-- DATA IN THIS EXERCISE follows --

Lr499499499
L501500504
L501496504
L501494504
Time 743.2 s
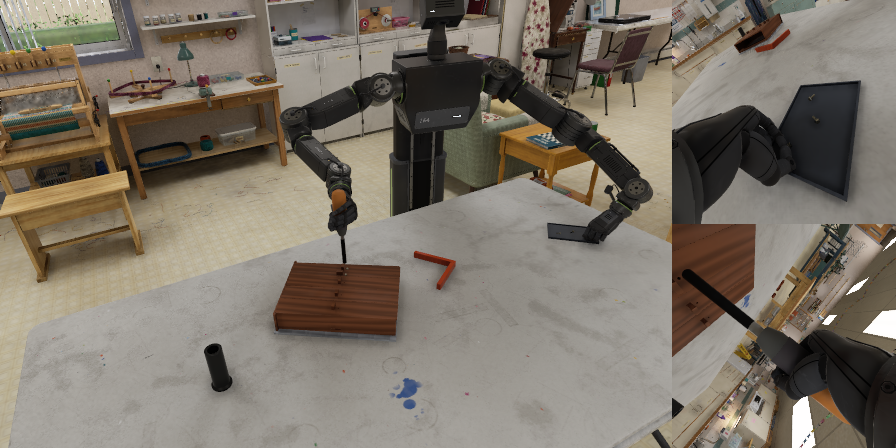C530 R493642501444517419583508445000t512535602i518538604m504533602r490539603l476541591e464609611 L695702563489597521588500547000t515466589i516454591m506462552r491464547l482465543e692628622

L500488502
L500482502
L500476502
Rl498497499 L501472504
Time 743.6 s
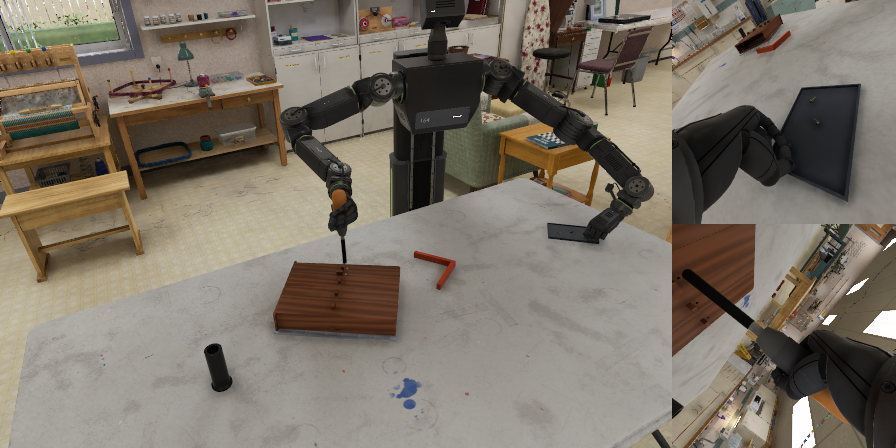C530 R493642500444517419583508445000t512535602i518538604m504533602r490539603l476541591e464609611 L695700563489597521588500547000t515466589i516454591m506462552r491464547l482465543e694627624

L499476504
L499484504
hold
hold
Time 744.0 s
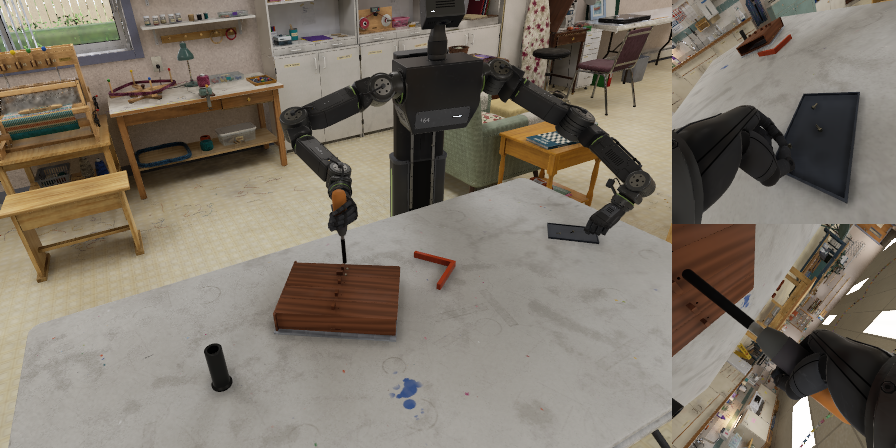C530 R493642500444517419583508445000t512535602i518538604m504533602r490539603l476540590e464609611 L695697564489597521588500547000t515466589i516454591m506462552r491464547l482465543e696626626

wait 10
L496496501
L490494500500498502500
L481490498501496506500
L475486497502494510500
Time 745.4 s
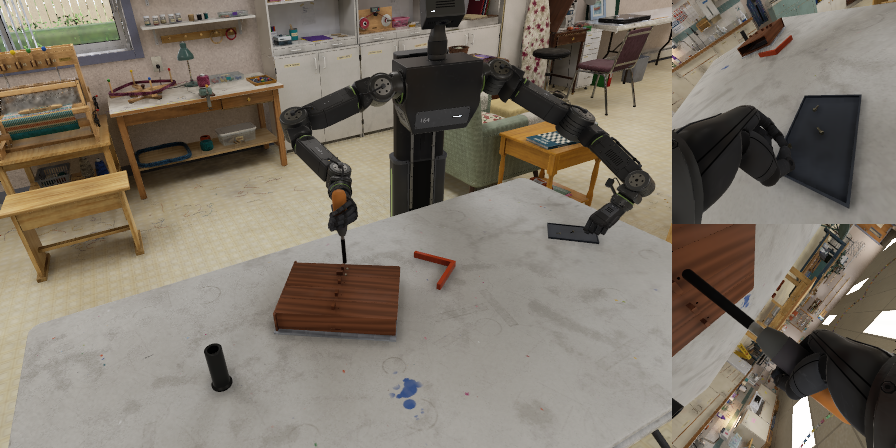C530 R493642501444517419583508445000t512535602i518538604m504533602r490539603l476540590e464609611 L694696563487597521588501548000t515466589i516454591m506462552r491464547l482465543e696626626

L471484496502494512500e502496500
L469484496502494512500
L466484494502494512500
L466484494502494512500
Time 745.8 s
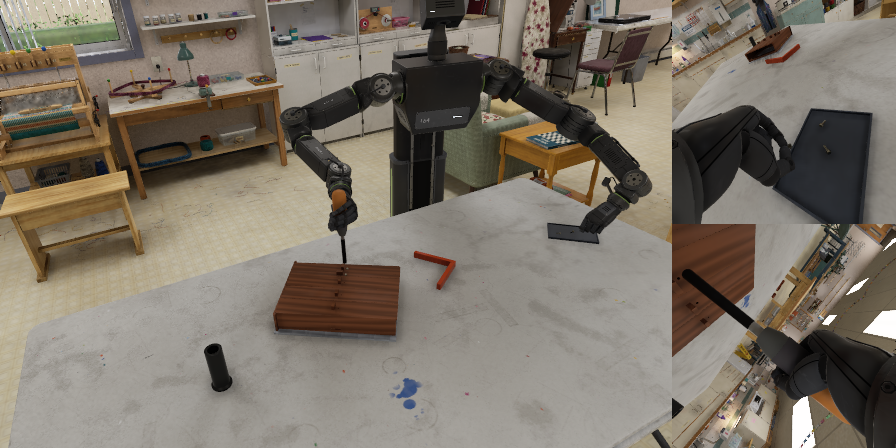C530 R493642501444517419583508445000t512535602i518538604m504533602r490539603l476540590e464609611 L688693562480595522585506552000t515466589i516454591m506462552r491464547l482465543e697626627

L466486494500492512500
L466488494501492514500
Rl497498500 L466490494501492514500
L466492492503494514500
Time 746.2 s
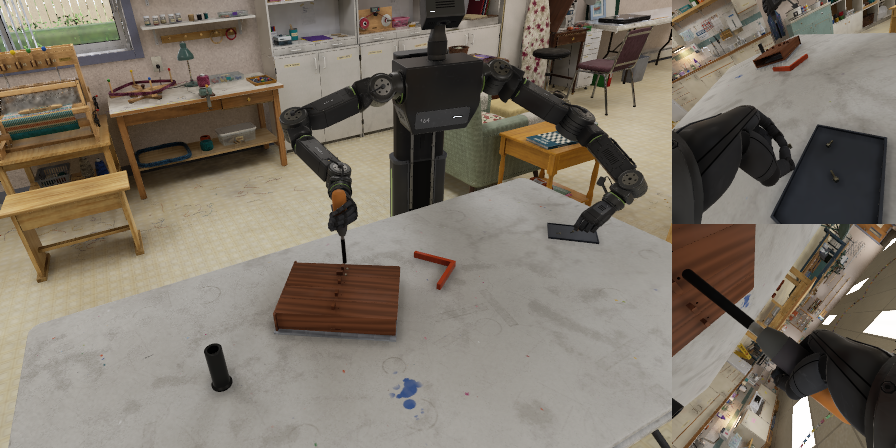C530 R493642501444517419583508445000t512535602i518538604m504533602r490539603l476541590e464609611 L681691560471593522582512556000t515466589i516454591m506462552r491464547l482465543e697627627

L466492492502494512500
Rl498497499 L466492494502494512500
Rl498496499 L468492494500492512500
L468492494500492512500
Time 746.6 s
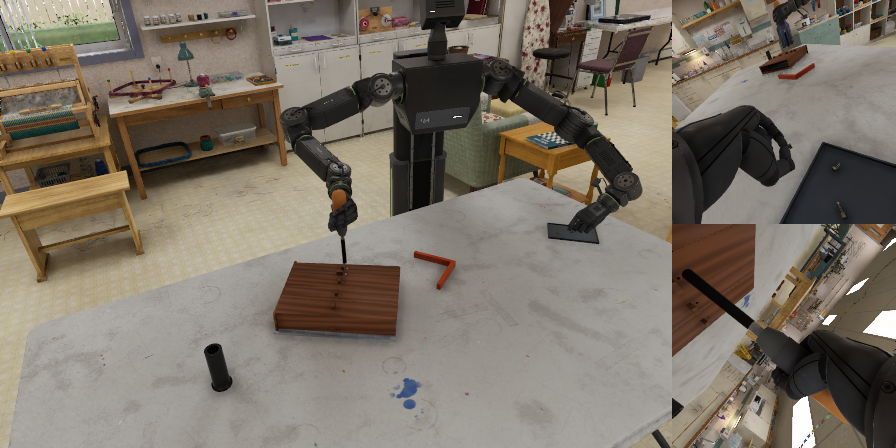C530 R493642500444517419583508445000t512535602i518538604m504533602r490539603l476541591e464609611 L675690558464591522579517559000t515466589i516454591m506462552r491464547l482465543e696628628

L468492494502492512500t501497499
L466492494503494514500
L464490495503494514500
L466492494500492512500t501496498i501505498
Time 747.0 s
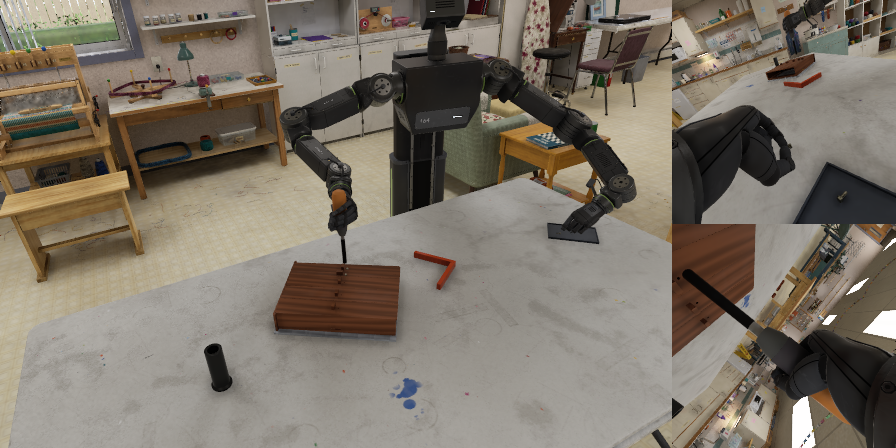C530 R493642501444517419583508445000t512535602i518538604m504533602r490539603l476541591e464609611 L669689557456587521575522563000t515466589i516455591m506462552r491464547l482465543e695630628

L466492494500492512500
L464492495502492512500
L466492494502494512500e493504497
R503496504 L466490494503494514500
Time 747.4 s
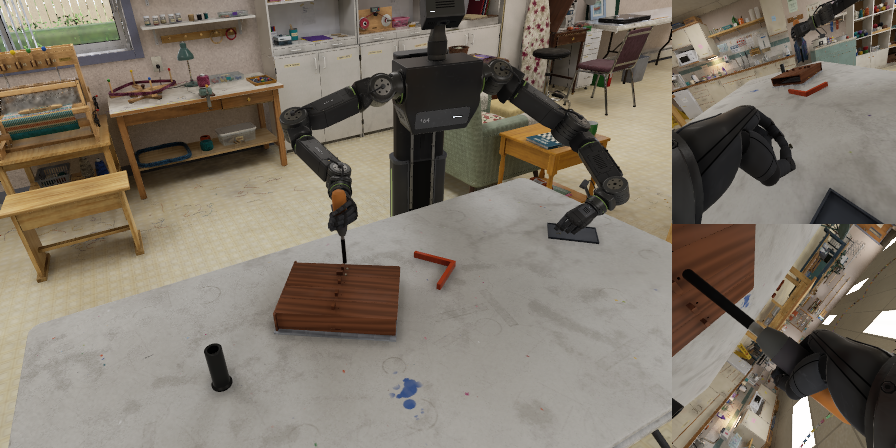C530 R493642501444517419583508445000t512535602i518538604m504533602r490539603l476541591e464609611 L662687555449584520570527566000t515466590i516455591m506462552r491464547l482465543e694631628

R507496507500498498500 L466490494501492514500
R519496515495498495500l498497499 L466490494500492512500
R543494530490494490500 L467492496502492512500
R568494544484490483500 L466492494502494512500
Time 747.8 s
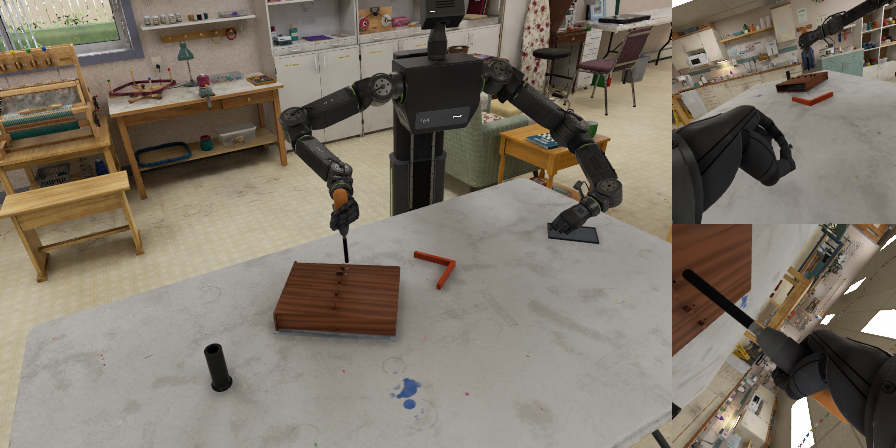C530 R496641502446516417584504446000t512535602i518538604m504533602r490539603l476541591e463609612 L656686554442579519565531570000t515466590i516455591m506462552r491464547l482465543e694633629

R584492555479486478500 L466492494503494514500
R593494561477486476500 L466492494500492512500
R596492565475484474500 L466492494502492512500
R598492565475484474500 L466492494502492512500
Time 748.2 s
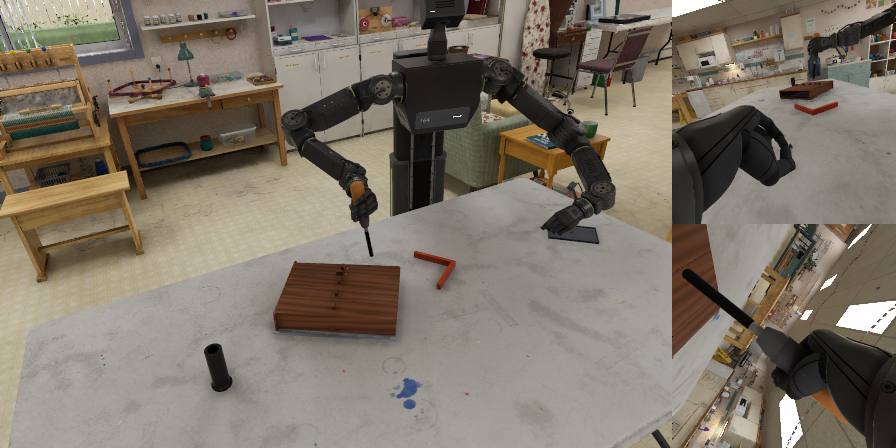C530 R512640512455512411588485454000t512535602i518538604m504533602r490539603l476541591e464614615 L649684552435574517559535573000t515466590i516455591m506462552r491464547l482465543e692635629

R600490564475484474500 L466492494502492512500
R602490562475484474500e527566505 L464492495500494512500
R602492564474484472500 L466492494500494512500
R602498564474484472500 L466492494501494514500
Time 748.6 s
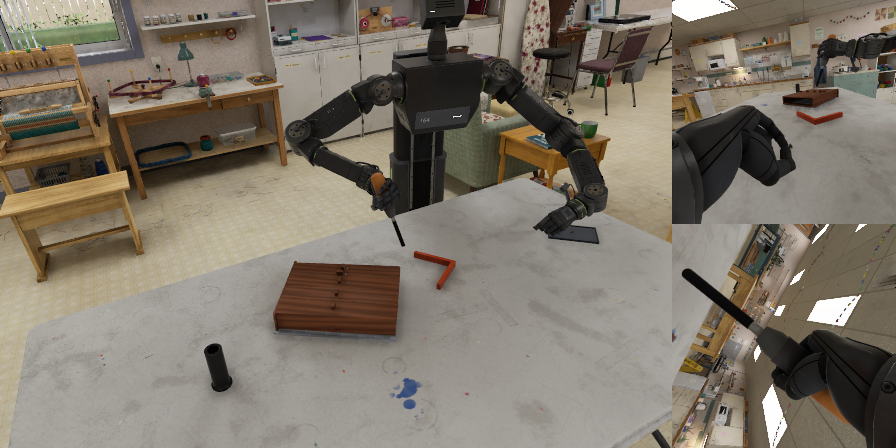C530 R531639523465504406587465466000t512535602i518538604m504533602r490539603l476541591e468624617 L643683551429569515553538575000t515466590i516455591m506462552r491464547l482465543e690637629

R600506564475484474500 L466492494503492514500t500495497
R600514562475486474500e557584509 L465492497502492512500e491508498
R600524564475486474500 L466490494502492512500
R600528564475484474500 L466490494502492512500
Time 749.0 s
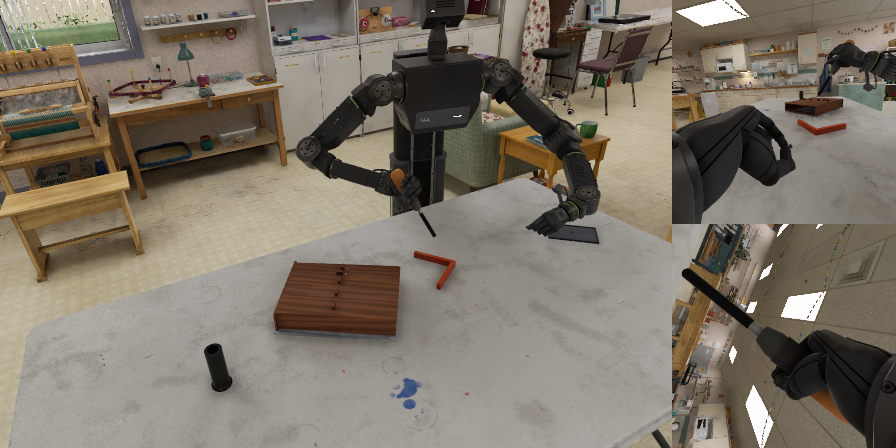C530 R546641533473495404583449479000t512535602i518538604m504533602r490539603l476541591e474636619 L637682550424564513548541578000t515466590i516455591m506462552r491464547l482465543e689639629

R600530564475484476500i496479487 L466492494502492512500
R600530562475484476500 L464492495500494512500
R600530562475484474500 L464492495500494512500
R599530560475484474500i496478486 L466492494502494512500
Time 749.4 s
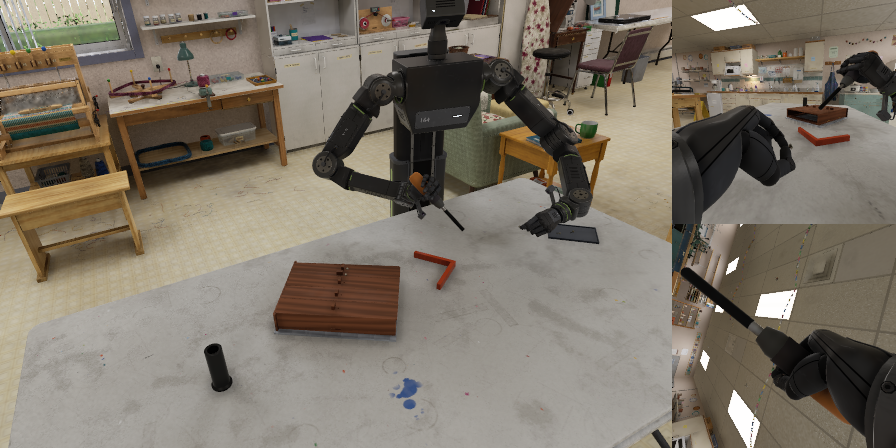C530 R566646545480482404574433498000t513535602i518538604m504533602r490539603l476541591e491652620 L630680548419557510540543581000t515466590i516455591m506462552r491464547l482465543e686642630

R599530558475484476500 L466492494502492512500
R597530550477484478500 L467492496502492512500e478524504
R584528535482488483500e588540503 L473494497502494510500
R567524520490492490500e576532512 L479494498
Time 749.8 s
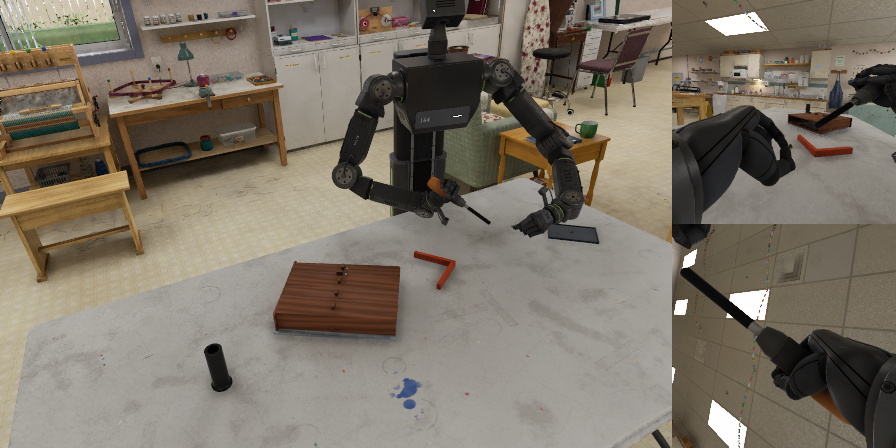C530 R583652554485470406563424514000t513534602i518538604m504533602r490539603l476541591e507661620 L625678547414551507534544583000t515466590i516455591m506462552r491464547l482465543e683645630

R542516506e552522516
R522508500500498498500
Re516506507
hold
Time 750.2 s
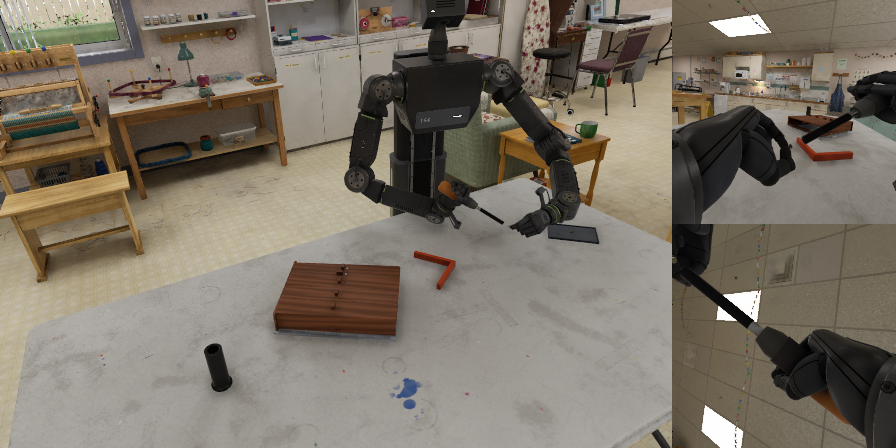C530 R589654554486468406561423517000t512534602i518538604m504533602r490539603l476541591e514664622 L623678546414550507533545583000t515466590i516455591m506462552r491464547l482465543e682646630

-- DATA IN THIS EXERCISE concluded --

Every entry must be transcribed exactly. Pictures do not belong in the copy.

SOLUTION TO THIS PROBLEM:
Lr499499499
L501500504
L501496504
L501494504
Time 743.2 s
C530 R493642501444517419583508445000t512535602i518538604m504533602r490539603l476541591e464609611 L695702563489597521588500547000t515466589i516454591m506462552r491464547l482465543e692628622

L500488502
L500482502
L500476502
Rl498497499 L501472504
Time 743.6 s
C530 R493642500444517419583508445000t512535602i518538604m504533602r490539603l476541591e464609611 L695700563489597521588500547000t515466589i516454591m506462552r491464547l482465543e694627624

L499476504
L499484504
hold
hold
Time 744.0 s
C530 R493642500444517419583508445000t512535602i518538604m504533602r490539603l476540590e464609611 L695697564489597521588500547000t515466589i516454591m506462552r491464547l482465543e696626626

wait 10
L496496501
L490494500500498502500
L481490498501496506500
L475486497502494510500
Time 745.4 s
C530 R493642501444517419583508445000t512535602i518538604m504533602r490539603l476540590e464609611 L694696563487597521588501548000t515466589i516454591m506462552r491464547l482465543e696626626

L471484496502494512500e502496500
L469484496502494512500
L466484494502494512500
L466484494502494512500
Time 745.8 s
C530 R493642501444517419583508445000t512535602i518538604m504533602r490539603l476540590e464609611 L688693562480595522585506552000t515466589i516454591m506462552r491464547l482465543e697626627

L466486494500492512500
L466488494501492514500
Rl497498500 L466490494501492514500
L466492492503494514500
Time 746.2 s
C530 R493642501444517419583508445000t512535602i518538604m504533602r490539603l476541590e464609611 L681691560471593522582512556000t515466589i516454591m506462552r491464547l482465543e697627627

L466492492502494512500
Rl498497499 L466492494502494512500
Rl498496499 L468492494500492512500
L468492494500492512500
Time 746.6 s
C530 R493642500444517419583508445000t512535602i518538604m504533602r490539603l476541591e464609611 L675690558464591522579517559000t515466589i516454591m506462552r491464547l482465543e696628628

L468492494502492512500t501497499
L466492494503494514500
L464490495503494514500
L466492494500492512500t501496498i501505498
Time 747.0 s
C530 R493642501444517419583508445000t512535602i518538604m504533602r490539603l476541591e464609611 L669689557456587521575522563000t515466589i516455591m506462552r491464547l482465543e695630628

L466492494500492512500
L464492495502492512500
L466492494502494512500e493504497
R503496504 L466490494503494514500
Time 747.4 s
C530 R493642501444517419583508445000t512535602i518538604m504533602r490539603l476541591e464609611 L662687555449584520570527566000t515466590i516455591m506462552r491464547l482465543e694631628

R507496507500498498500 L466490494501492514500
R519496515495498495500l498497499 L466490494500492512500
R543494530490494490500 L467492496502492512500
R568494544484490483500 L466492494502494512500
Time 747.8 s
C530 R496641502446516417584504446000t512535602i518538604m504533602r490539603l476541591e463609612 L656686554442579519565531570000t515466590i516455591m506462552r491464547l482465543e694633629

R584492555479486478500 L466492494503494514500
R593494561477486476500 L466492494500492512500
R596492565475484474500 L466492494502492512500
R598492565475484474500 L466492494502492512500
Time 748.2 s
C530 R512640512455512411588485454000t512535602i518538604m504533602r490539603l476541591e464614615 L649684552435574517559535573000t515466590i516455591m506462552r491464547l482465543e692635629

R600490564475484474500 L466492494502492512500
R602490562475484474500e527566505 L464492495500494512500
R602492564474484472500 L466492494500494512500
R602498564474484472500 L466492494501494514500
Time 748.6 s
C530 R531639523465504406587465466000t512535602i518538604m504533602r490539603l476541591e468624617 L643683551429569515553538575000t515466590i516455591m506462552r491464547l482465543e690637629

R600506564475484474500 L466492494503492514500t500495497
R600514562475486474500e557584509 L465492497502492512500e491508498
R600524564475486474500 L466490494502492512500
R600528564475484474500 L466490494502492512500
Time 749.0 s
C530 R546641533473495404583449479000t512535602i518538604m504533602r490539603l476541591e474636619 L637682550424564513548541578000t515466590i516455591m506462552r491464547l482465543e689639629

R600530564475484476500i496479487 L466492494502492512500
R600530562475484476500 L464492495500494512500
R600530562475484474500 L464492495500494512500
R599530560475484474500i496478486 L466492494502494512500
Time 749.4 s
C530 R566646545480482404574433498000t513535602i518538604m504533602r490539603l476541591e491652620 L630680548419557510540543581000t515466590i516455591m506462552r491464547l482465543e686642630

R599530558475484476500 L466492494502492512500
R597530550477484478500 L467492496502492512500e478524504
R584528535482488483500e588540503 L473494497502494510500
R567524520490492490500e576532512 L479494498
Time 749.8 s
C530 R583652554485470406563424514000t513534602i518538604m504533602r490539603l476541591e507661620 L625678547414551507534544583000t515466590i516455591m506462552r491464547l482465543e683645630

R542516506e552522516
R522508500500498498500
Re516506507
hold
Time 750.2 s
C530 R589654554486468406561423517000t512534602i518538604m504533602r490539603l476541591e514664622 L623678546414550507533545583000t515466590i516455591m506462552r491464547l482465543e682646630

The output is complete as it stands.